消費税込み3890円のハイブリッドイヤフォンとして登場したKINERA「Bd005E」。いかに中華イヤフォンといえど、国内正規代理店の取り扱い品で、この価格は衝撃と言うほかない。なにしろバランスドアーマチュア、9mm口径のダイナミックドライバーが各1発ずつという構成なのだから。
日本のイヤフォン専門店、e☆イヤホンが監修したというこのモデル。すでに発売から1年近く経過しているが、激戦が続くアンダー5000円イヤフォンのリファレンスとして、改めて試してみることにした。
MMCX対応のイヤーモニター型
メーカーは広東省にある東莞宇泰電子有限公司(Dongguan Yutai Electronics Co.,Ltd)で、Bd005Eは国内正規販売品第1号。名刺がわりの製品としては、かなりのインパクトだった。それは価格だけではない。
3000円台で買えるイヤフォンは、シングルのダイナミック型が当たり前。そこにハイブリッド型で登場したのも驚きだったが、イヤーモニター型のデザインで、MMCX端子でリケーブル対応というマニアックな仕様も、さらに驚きだった。この価格帯のイヤフォンは、いわゆる「薬きょう型」のデザインで、ケーブル交換などはできないものばかりだ。
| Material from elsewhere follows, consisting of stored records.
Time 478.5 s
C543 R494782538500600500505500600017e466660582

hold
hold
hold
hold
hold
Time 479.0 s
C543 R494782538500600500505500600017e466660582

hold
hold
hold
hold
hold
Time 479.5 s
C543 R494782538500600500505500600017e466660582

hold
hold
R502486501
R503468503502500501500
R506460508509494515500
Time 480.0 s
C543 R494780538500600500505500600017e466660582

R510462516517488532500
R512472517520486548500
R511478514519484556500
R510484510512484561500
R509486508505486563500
付属するケーブルは、イヤーモニターらしく耳にかけることを前提としたもので、イヤーハンガーに硬めのワイヤーが入っている。この部分は、新品時にはただのまっすぐな棒で、それを自分の耳に合わせて折り曲げるというスタイル。だから最初のフィッティングの儀式は、ちょっとだけ気分も盛り上がる。
バイブリッド型としてはハウジングは小ぶりで、フィット感は上々。付属のイヤーチップは、シリコンタイプが大中小の3種。これで十分な遮音性が得られる。
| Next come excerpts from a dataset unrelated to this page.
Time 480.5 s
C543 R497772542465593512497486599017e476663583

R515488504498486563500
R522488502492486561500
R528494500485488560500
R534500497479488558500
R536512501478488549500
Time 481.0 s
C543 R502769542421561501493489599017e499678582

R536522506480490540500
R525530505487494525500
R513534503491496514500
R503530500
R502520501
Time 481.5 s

ワイヤー入りハンガーのおかげで安定性も完璧に近いが、反面、着脱性に難がある。個人的な趣味でいえば、ハンガーの柔らかいケーブルに交換して、もっとカジュアルに使いたいところ。ただイヤーモニター型ハウジングの利点は装着安定性にあるのであって、この付属ケーブルの選択は間違っていない。
ちなみにこのケーブルはマイクとボタン付きで、再生機器との接続側は4ピン仕様のミニジャック。iPhone 5cとiPad Pro(第2世代)で試したが、マイクの音声は明瞭で、ヘッドセットとしても有用。ただしボタンは通話やSiriの呼び出しには使えなかった。